Presentation of the team and work environment

This internship is part of a broader international project funded by CEFIPRA (Indo-French Centre for the Promotion of Advanced Research) Data reduction and surrogate modeling of transition to turbulence of Rayleigh-Taylor instability data obtained by DNS. The project is headed by Associate Professor Lucas Lestandi at Ecole Centrale de Nantes (ECN, Laboratoire GeM) and Assistant Professor Aditi Sengupta (IIT-ISM Dhanbad, Mechanical engineering dpt.) who has provided data and DNS solvers. The internship will take place at Ecole Centrale de Nantes (France) in collaboration with Lucas Lestandi and Yassin Ajanif who is currently in his 2nd year PhD studies. He is currently developing tools to enable the decomposition of the RTI including preprocessing and SVD.

Your work

1. Initial Phase:

• Work closely with Yassin to learn how to operate ECN’s supercomputing resources.
• Focus on booking resources, scheduling jobs, and using the computational infrastructure effectively.

2. Data Subset Analysis:

• Implement processing pipelines for subset data to ensure proper handling and visualization.
• Develop benchmarks to validate the stability and efficiency of the workflows.

3. Full Dataset Analysis:

• Once the benchmarks are stable, move on to analyzing the entire 2Tb KHRTI dataset.
• If time permits, extend the analysis to the 4Pb RTI dataset.

Goals of the internship

For you

• Develop skills in high-performance computing (HPC): Learn to use the ECN supercomputing facilities, including resource booking, job scheduling, and managing tasks across multiple CPUs and GPUs.
• Gain proficiency in existing software: Familiarize yourself with tools for data analysis and visualization (matplotlib, ParaView, PyVista…)
• Discover international research projects from the inside

For the project

• Implement data processing workflows: Set up and execute the necessary processing steps to handle and visualize the KHRTI and RTI datasets.
• Contribute to better understanding of KHRTI (and RTI) through extensive simulation data analysis.

Intern profile

The ideal candidate is looking for a 5 or 6 months internship in a research lab to complete his masters or engineering degree in either of the following major: scientific computing, applied math, mechanical engineering.

Required skills

• Language: Proficiency in written English is necessary. French or English for day to day communication
• Programming: Good knowledge of programming / scientific programming in python or C++.
• Mechanical engineering / Fluid Dynamics: Highly appreciated
• Applied math: Highly appreciated

References: [1] P. Sundaram, A. Sengupta, and T. K. Sengupta, “A non-overlapping high accuracy parallel subdomain closure for compact scheme: Onset of Rayleigh-Taylor instability by ultrasonic waves,” Journal of Computational Physics, vol. 470, Dec. 2022, doi: 10.1016/j.jcp.2022.111593.

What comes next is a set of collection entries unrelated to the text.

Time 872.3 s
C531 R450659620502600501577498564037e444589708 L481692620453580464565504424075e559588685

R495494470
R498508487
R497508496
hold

[2] A. Sengupta, P. Sundaram, V. K. Suman, and T. K. Sengupta, “Three-dimensional direct numerical simulation of Rayleigh-Taylor instability triggered by acoustic excitation,” Physics of Fluids, vol. 34, no. 5, May 2022, doi: 10.1063/5.0091109.

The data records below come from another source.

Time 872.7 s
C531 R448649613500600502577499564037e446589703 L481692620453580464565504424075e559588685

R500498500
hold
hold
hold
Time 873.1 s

[3] T. K. Sengupta, P. Sundaram, V. K. Suman, and S. Bhaumik, “A high accuracy preserving parallel algorithm for compact schemes for DNS,” ACM Transactions on Parallel Computing, vol. 7, no. 4, Nov. 2020, doi: 10.1145/3418073.

[4] L. Lestandi, S. Bhaumik, T. K. Sengupta, G. R. Krishna Chand Avatar, and M. Azaïez, “POD Applied to Numerical Study of Unsteady Flow Inside Lid-driven Cavity,” Journal of Mathematical Study, vol. 51, no. 2, pp. 150–176, 2018, doi: 10.4208/jms.v51n2.18.03.